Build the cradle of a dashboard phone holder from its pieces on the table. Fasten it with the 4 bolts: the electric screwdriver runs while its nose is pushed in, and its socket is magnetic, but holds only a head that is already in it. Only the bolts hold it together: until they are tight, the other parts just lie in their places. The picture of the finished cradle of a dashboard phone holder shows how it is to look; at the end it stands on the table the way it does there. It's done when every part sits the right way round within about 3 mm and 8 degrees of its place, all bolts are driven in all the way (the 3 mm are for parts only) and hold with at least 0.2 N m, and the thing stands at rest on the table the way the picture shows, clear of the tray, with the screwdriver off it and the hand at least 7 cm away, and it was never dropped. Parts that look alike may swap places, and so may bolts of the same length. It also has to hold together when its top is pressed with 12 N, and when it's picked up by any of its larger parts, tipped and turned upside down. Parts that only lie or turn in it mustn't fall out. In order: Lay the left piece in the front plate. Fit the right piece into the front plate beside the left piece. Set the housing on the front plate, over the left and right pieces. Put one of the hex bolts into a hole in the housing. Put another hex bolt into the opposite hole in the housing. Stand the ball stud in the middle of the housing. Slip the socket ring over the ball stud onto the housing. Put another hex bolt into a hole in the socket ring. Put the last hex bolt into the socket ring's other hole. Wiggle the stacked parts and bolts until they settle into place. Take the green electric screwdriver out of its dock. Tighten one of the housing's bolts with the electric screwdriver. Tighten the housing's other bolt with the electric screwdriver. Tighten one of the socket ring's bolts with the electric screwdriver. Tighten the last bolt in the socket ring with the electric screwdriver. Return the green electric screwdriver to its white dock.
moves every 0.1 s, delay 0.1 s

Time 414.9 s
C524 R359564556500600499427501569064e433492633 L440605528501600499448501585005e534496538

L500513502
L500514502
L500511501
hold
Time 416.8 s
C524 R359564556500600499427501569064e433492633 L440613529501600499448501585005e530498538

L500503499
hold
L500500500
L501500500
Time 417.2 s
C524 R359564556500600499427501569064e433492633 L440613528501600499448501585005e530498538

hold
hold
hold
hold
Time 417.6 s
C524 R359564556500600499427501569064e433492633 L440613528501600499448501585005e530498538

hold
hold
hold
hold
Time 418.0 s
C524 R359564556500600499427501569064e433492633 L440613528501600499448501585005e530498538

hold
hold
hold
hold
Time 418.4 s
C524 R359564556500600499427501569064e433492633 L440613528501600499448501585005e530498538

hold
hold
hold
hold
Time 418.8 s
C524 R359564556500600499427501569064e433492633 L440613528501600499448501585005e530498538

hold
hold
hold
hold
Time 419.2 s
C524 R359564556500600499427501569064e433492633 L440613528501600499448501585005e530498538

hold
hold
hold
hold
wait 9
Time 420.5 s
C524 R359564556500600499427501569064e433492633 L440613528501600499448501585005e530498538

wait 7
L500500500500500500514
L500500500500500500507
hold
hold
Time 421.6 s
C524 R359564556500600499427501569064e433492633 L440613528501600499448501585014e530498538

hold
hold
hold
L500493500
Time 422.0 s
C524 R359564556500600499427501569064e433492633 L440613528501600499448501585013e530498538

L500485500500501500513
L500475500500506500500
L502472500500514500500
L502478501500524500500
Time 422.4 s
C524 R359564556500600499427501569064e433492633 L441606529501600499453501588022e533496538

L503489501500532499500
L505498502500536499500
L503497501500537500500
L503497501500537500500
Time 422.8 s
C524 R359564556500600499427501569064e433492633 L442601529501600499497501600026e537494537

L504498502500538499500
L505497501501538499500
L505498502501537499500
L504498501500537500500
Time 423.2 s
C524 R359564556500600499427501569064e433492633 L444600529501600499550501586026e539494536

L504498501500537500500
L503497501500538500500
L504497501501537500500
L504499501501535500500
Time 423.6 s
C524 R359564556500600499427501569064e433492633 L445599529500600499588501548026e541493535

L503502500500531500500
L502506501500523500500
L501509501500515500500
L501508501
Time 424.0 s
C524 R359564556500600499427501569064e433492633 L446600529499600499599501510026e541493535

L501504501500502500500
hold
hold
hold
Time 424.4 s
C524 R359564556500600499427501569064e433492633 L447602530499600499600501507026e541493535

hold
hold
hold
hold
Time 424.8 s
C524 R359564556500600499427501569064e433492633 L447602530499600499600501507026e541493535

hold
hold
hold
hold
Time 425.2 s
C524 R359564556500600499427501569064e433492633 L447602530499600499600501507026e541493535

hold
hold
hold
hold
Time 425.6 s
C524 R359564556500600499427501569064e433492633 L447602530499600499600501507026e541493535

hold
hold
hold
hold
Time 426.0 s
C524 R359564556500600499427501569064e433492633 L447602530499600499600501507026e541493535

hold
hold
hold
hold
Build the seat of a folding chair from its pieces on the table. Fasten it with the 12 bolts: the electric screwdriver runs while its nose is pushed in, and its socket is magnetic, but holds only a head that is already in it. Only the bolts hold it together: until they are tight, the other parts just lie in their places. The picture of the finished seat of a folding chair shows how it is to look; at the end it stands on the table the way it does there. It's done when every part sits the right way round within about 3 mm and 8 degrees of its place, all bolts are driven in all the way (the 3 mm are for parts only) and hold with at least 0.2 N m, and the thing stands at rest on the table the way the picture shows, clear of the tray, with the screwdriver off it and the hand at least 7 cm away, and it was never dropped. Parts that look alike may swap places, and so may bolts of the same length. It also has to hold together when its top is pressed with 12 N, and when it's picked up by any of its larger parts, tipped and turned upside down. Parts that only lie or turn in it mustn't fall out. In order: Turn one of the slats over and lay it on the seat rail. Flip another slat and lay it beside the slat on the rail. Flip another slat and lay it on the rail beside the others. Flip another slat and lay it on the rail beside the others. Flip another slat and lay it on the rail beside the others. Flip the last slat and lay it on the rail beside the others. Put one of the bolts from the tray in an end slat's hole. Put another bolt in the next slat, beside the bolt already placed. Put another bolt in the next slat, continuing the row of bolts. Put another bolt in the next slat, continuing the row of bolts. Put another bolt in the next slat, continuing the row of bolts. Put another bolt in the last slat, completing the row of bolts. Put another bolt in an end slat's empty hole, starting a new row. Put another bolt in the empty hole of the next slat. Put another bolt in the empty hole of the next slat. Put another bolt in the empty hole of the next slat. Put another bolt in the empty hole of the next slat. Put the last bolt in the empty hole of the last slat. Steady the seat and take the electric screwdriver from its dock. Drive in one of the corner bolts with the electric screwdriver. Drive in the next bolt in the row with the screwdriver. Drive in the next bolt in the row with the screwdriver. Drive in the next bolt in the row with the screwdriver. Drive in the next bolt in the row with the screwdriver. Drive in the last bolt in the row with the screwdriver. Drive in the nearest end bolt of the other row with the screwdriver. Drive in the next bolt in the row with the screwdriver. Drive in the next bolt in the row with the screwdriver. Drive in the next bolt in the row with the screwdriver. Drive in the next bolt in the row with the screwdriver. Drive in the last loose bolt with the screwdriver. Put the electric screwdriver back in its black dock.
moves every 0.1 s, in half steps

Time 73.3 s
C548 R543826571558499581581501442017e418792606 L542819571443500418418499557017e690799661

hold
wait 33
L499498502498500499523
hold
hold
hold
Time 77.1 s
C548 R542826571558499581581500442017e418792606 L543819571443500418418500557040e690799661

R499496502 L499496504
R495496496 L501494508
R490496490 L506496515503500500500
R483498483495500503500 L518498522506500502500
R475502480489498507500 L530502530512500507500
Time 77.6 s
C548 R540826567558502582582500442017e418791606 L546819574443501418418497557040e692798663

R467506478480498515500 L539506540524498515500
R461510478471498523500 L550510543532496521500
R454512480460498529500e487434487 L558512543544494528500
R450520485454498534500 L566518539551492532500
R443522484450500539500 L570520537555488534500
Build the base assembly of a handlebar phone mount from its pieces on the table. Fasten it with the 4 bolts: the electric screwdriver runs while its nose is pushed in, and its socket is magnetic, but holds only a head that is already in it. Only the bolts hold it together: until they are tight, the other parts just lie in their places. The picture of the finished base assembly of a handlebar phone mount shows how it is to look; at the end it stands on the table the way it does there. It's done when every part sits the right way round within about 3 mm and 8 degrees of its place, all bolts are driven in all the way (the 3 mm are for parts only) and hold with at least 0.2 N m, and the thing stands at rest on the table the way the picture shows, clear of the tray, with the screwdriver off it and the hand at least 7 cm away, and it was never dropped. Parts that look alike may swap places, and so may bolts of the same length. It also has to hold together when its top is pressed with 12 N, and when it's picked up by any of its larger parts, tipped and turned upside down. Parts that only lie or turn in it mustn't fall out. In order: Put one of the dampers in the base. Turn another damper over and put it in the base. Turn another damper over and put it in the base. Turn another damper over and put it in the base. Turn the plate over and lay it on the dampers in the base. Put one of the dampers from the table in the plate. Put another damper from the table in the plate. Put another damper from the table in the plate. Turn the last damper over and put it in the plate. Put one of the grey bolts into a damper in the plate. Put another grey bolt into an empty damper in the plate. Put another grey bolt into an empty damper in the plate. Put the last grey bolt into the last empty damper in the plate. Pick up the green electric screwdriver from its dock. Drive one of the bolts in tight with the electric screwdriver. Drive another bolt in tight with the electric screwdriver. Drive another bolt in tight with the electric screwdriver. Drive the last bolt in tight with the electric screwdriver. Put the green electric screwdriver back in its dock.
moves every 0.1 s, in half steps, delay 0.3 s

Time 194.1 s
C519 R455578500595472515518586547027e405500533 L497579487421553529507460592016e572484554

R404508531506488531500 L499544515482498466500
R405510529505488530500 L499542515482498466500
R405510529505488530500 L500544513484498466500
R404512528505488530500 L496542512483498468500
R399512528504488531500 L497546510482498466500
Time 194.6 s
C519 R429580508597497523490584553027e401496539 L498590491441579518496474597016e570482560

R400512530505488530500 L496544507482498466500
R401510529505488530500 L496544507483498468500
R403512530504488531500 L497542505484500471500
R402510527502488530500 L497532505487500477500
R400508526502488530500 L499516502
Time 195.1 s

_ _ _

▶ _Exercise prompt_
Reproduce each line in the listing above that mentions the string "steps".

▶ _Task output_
moves every 0.1 s, in half steps
moves every 0.1 s, in half steps, delay 0.3 s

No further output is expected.